The iPhone app called Highlight aims to transform how people meet by alerting users when they are physically near people with whom they share a connection such as mutual friends, similar interests or the same hometown.
"Nothing affects our happiness or influences our lives more than the people around us. But the way we find or learn about them, is -- and always has been -- completely random and inefficient," said Paul Davison, the founder of Highlight.
"Take San Francisco as an example. It's a city of 800,000 strangers. We sit on the bus and stand in line next to each other. But you don't know anything about anyone that you pass by. That doesn't seem weird, because it's always been that way. But if you think about it, it's kind of ridiculous," he said.
The Highlight app runs in the background on users' devices. When it makes a connection it sends each user the other's profile, including information such as names, photos, mutual connections and interests.
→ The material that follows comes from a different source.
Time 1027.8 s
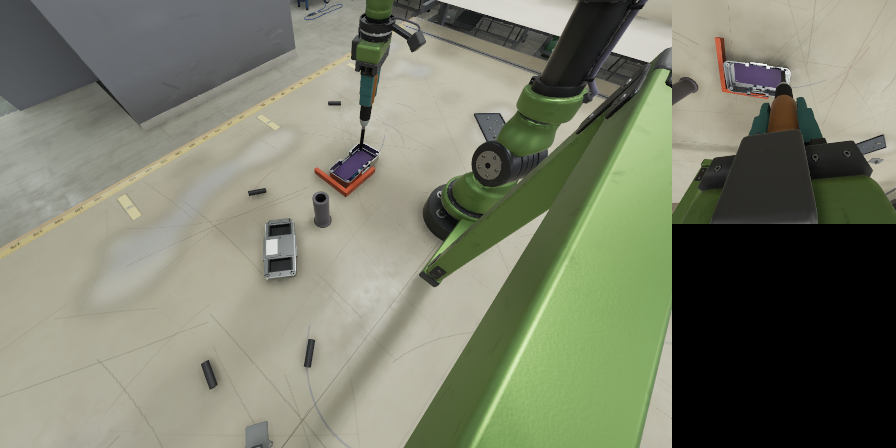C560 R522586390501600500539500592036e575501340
It can include companies where they work, or neighborhoods where they live, if the information is provided on their Facebook profiles.
The app displays each user's current location on a map, within an accuracy of 35 to 50 meters (yards).
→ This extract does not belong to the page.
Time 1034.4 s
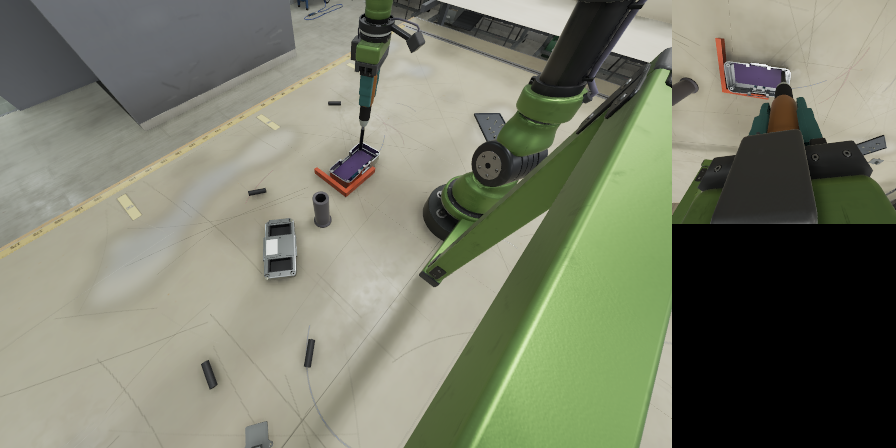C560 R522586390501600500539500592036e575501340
Davison said the evolution of social technology during the past decade has shown the natural urge to share information about ourselves and our curiosity about the people around us.
It is for these reasons that he thinks apps like Highlight, which have been defined as "people discovery" or "ambient awareness" will be embraced despite security concerns from critics.
He cited Facebook, Foursquare and Twitter as examples of how users have embraced technology that had raised privacy concerns, according to Davison.
"You see this pattern repeat over and over again. When they first launch, a lot of people look at it and say, 'That's weird, that's creepy, why would I do that?'"
"But then a small subset of people give it a shot and find out that it's really fun and rewarding. Over time, more and more people see them having fun, and they hear good things about it, and they decide that the social benefits of being part of this thing and participating in this ecosystem outweigh the cost of the additional privacy they're giving up."
Davison added that all participants opt-in to using the app.
He said the company will have a heavy focus on security and adding more intelligence. For example, they will increase the ways in which Highlight identifies and makes a connection, depending on circumstances.
"If you and I are friends and both live in San Francisco and are three miles apart, that's not that interesting. But if you and I are both in Kansas three miles apart -- and didn't travel there together -- that's really interesting," he said.
Similar people discovery apps include Glancee, Sonar and Banjo.